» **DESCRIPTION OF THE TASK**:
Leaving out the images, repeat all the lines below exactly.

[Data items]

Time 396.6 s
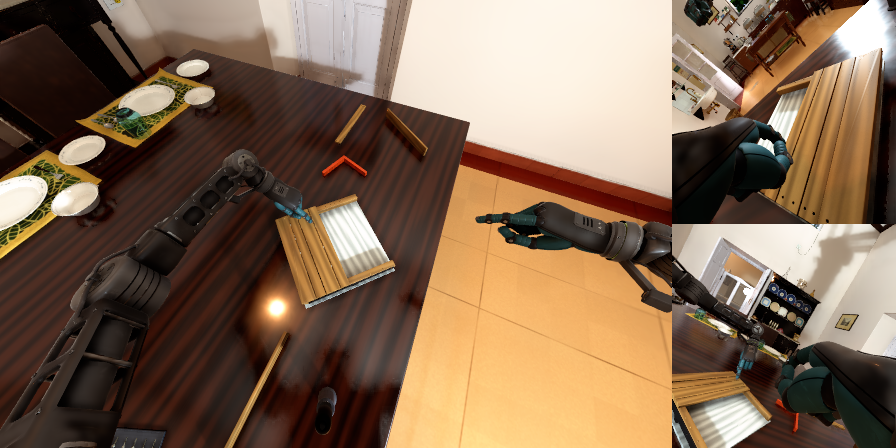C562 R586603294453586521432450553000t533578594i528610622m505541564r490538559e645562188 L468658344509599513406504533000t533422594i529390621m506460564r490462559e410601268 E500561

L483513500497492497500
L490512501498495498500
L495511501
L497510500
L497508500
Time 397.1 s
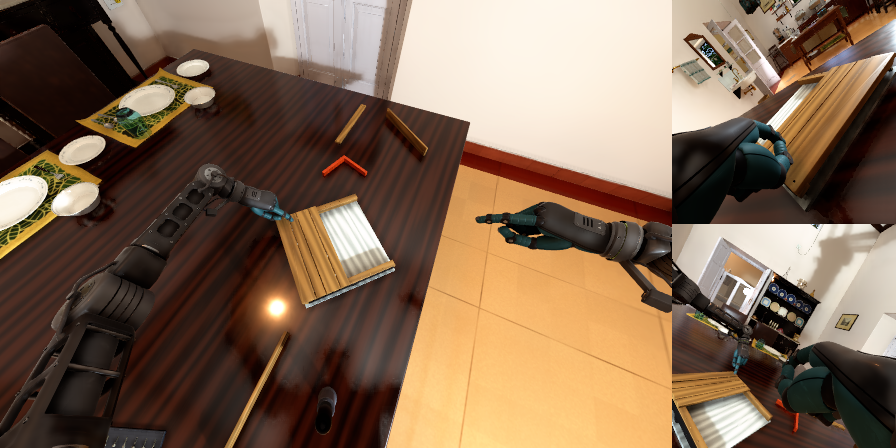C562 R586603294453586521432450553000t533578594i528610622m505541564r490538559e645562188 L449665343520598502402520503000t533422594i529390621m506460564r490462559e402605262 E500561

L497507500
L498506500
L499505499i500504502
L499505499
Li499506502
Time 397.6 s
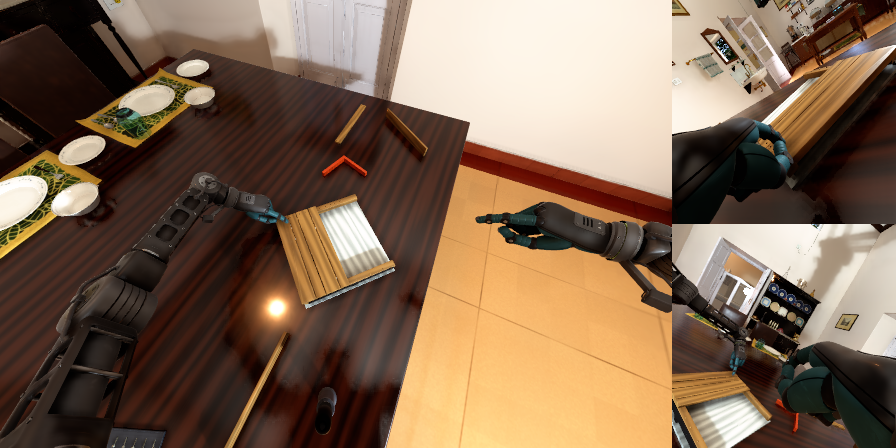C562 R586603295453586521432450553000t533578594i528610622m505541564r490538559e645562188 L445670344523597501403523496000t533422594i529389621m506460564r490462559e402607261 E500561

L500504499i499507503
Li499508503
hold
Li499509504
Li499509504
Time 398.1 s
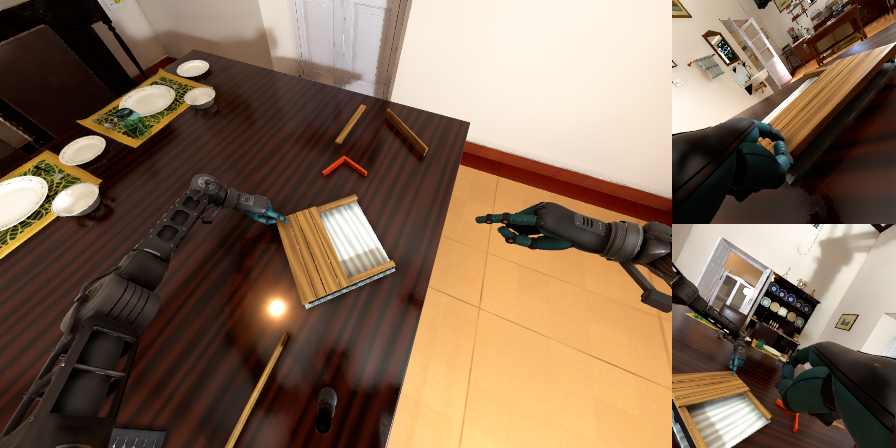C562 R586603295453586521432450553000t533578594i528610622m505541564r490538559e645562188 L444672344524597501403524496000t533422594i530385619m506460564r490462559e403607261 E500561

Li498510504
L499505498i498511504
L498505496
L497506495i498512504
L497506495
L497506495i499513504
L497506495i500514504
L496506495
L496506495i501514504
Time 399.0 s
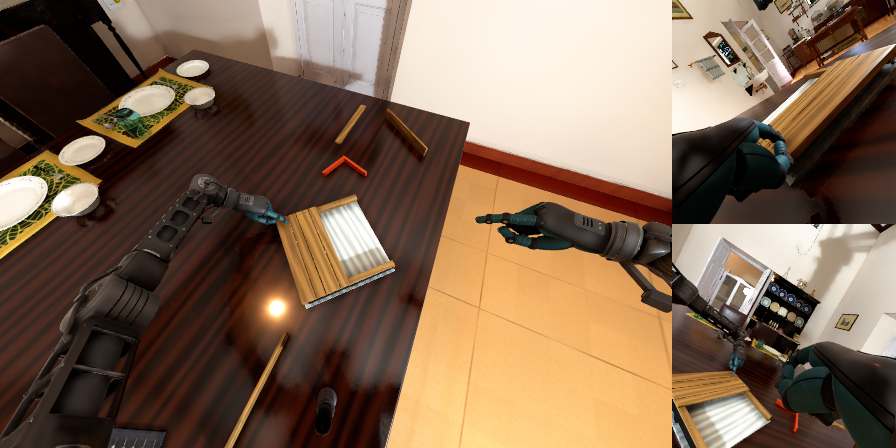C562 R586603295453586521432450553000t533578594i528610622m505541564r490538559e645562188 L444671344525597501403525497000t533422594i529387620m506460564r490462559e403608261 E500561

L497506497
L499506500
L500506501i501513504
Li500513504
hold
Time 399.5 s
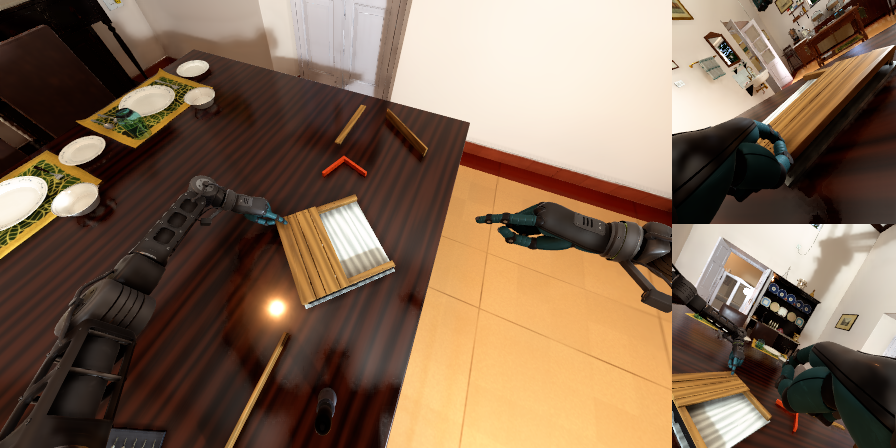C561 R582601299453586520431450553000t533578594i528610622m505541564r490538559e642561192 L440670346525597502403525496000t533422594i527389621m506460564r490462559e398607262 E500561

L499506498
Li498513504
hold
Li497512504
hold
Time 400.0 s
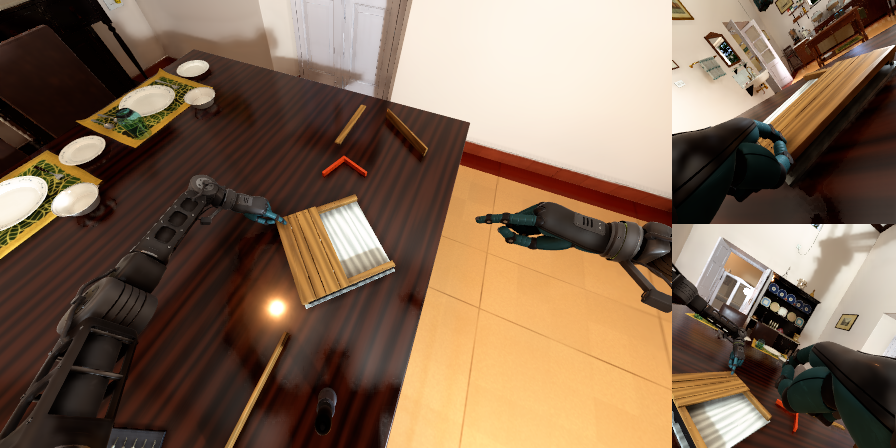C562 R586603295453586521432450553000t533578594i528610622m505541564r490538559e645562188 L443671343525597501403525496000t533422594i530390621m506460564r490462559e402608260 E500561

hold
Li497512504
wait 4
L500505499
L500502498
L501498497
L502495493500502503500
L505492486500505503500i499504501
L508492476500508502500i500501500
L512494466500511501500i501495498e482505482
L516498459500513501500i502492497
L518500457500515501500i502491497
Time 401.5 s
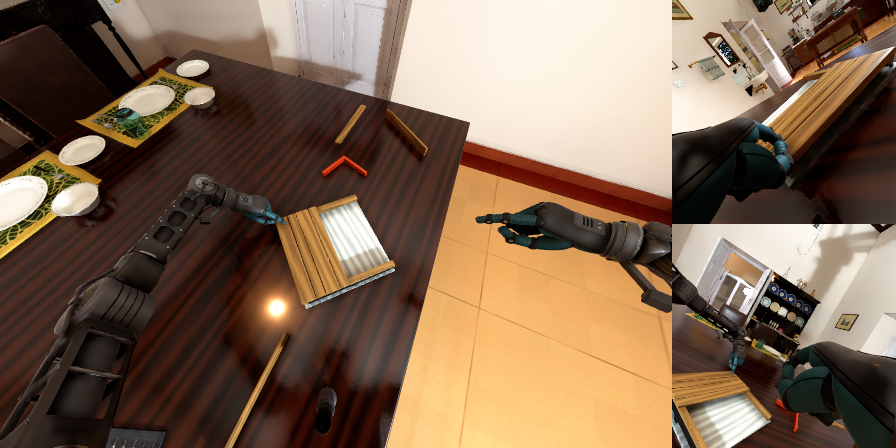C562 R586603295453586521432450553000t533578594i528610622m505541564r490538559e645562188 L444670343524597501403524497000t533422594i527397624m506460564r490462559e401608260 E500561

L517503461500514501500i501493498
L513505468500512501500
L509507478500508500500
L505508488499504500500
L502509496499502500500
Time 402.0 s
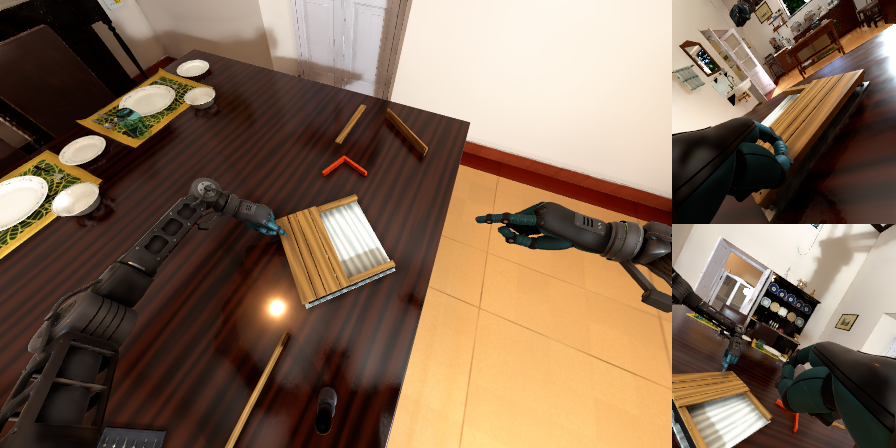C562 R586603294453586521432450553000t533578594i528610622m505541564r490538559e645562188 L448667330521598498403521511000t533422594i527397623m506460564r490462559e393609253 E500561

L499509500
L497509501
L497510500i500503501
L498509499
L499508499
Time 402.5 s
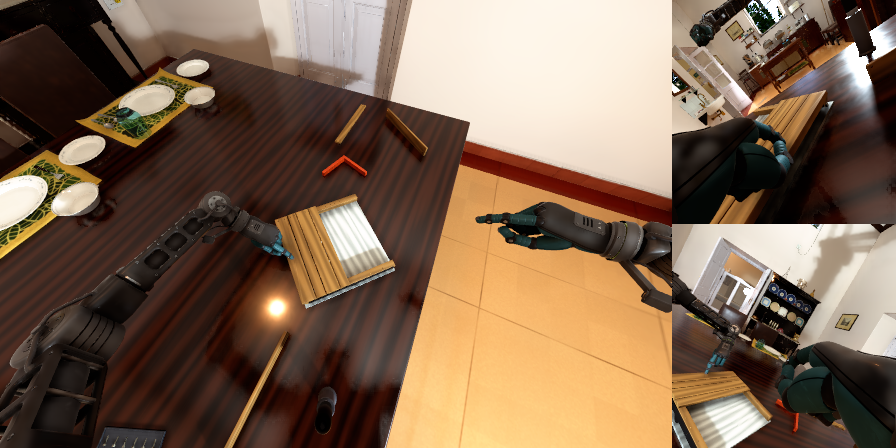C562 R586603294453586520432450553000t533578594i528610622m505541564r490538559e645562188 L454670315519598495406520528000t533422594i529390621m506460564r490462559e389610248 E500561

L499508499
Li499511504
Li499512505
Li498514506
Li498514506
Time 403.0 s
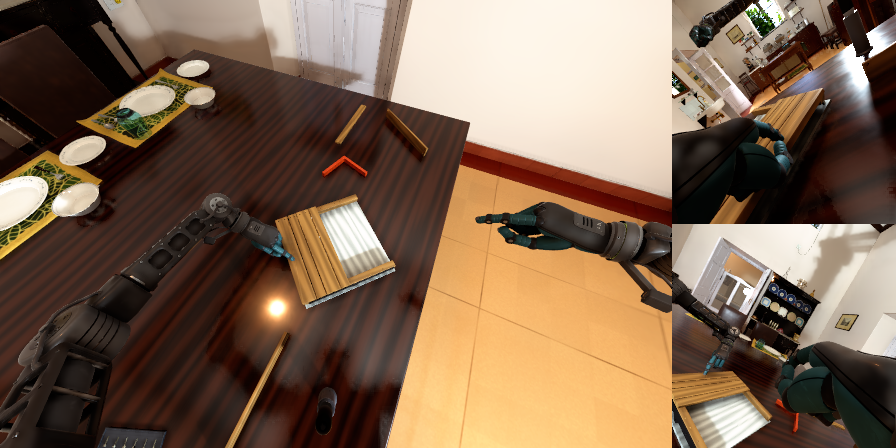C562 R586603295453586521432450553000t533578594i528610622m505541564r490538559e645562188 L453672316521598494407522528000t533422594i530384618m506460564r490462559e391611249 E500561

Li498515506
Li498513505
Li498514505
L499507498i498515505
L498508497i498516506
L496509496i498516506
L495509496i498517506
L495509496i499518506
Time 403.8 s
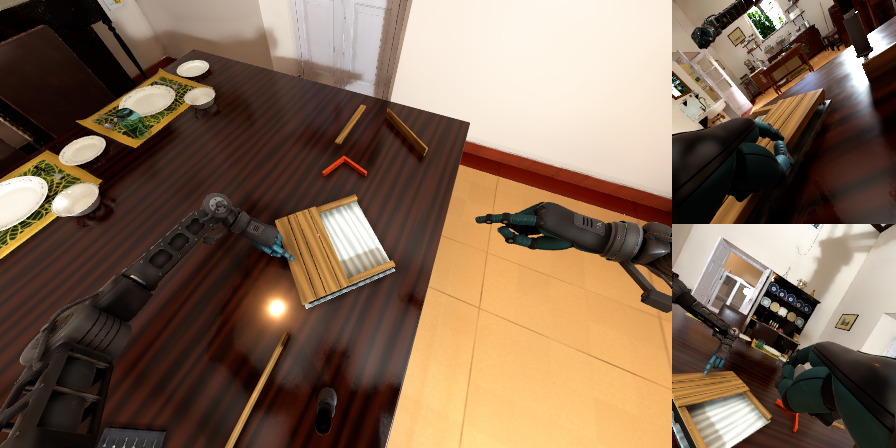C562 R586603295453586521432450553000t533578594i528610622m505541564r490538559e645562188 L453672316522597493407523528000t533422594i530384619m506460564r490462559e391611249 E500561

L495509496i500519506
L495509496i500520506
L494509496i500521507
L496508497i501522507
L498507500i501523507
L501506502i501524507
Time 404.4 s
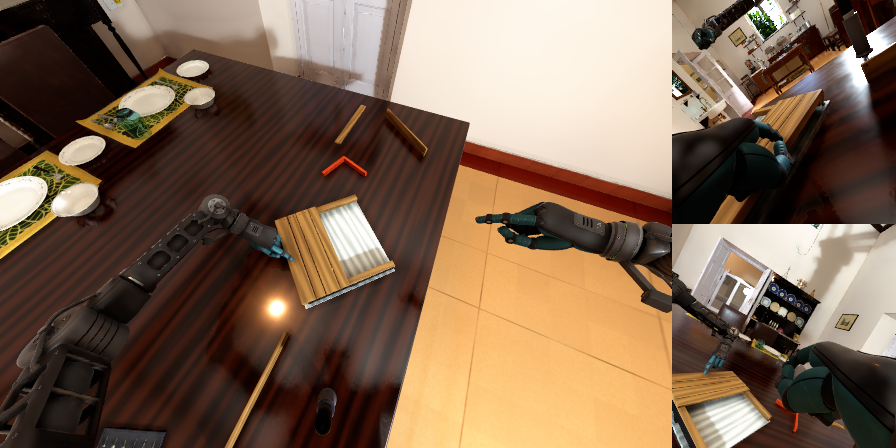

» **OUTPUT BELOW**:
Time 396.6 s
C562 R586603294453586521432450553000t533578594i528610622m505541564r490538559e645562188 L468658344509599513406504533000t533422594i529390621m506460564r490462559e410601268 E500561

L483513500497492497500
L490512501498495498500
L495511501
L497510500
L497508500
Time 397.1 s
C562 R586603294453586521432450553000t533578594i528610622m505541564r490538559e645562188 L449665343520598502402520503000t533422594i529390621m506460564r490462559e402605262 E500561

L497507500
L498506500
L499505499i500504502
L499505499
Li499506502
Time 397.6 s
C562 R586603295453586521432450553000t533578594i528610622m505541564r490538559e645562188 L445670344523597501403523496000t533422594i529389621m506460564r490462559e402607261 E500561

L500504499i499507503
Li499508503
hold
Li499509504
Li499509504
Time 398.1 s
C562 R586603295453586521432450553000t533578594i528610622m505541564r490538559e645562188 L444672344524597501403524496000t533422594i530385619m506460564r490462559e403607261 E500561

Li498510504
L499505498i498511504
L498505496
L497506495i498512504
L497506495
L497506495i499513504
L497506495i500514504
L496506495
L496506495i501514504
Time 399.0 s
C562 R586603295453586521432450553000t533578594i528610622m505541564r490538559e645562188 L444671344525597501403525497000t533422594i529387620m506460564r490462559e403608261 E500561

L497506497
L499506500
L500506501i501513504
Li500513504
hold
Time 399.5 s
C561 R582601299453586520431450553000t533578594i528610622m505541564r490538559e642561192 L440670346525597502403525496000t533422594i527389621m506460564r490462559e398607262 E500561

L499506498
Li498513504
hold
Li497512504
hold
Time 400.0 s
C562 R586603295453586521432450553000t533578594i528610622m505541564r490538559e645562188 L443671343525597501403525496000t533422594i530390621m506460564r490462559e402608260 E500561

hold
Li497512504
wait 4
L500505499
L500502498
L501498497
L502495493500502503500
L505492486500505503500i499504501
L508492476500508502500i500501500
L512494466500511501500i501495498e482505482
L516498459500513501500i502492497
L518500457500515501500i502491497
Time 401.5 s
C562 R586603295453586521432450553000t533578594i528610622m505541564r490538559e645562188 L444670343524597501403524497000t533422594i527397624m506460564r490462559e401608260 E500561

L517503461500514501500i501493498
L513505468500512501500
L509507478500508500500
L505508488499504500500
L502509496499502500500
Time 402.0 s
C562 R586603294453586521432450553000t533578594i528610622m505541564r490538559e645562188 L448667330521598498403521511000t533422594i527397623m506460564r490462559e393609253 E500561

L499509500
L497509501
L497510500i500503501
L498509499
L499508499
Time 402.5 s
C562 R586603294453586520432450553000t533578594i528610622m505541564r490538559e645562188 L454670315519598495406520528000t533422594i529390621m506460564r490462559e389610248 E500561

L499508499
Li499511504
Li499512505
Li498514506
Li498514506
Time 403.0 s
C562 R586603295453586521432450553000t533578594i528610622m505541564r490538559e645562188 L453672316521598494407522528000t533422594i530384618m506460564r490462559e391611249 E500561

Li498515506
Li498513505
Li498514505
L499507498i498515505
L498508497i498516506
L496509496i498516506
L495509496i498517506
L495509496i499518506
Time 403.8 s
C562 R586603295453586521432450553000t533578594i528610622m505541564r490538559e645562188 L453672316522597493407523528000t533422594i530384619m506460564r490462559e391611249 E500561

L495509496i500519506
L495509496i500520506
L494509496i500521507
L496508497i501522507
L498507500i501523507
L501506502i501524507
Time 404.4 s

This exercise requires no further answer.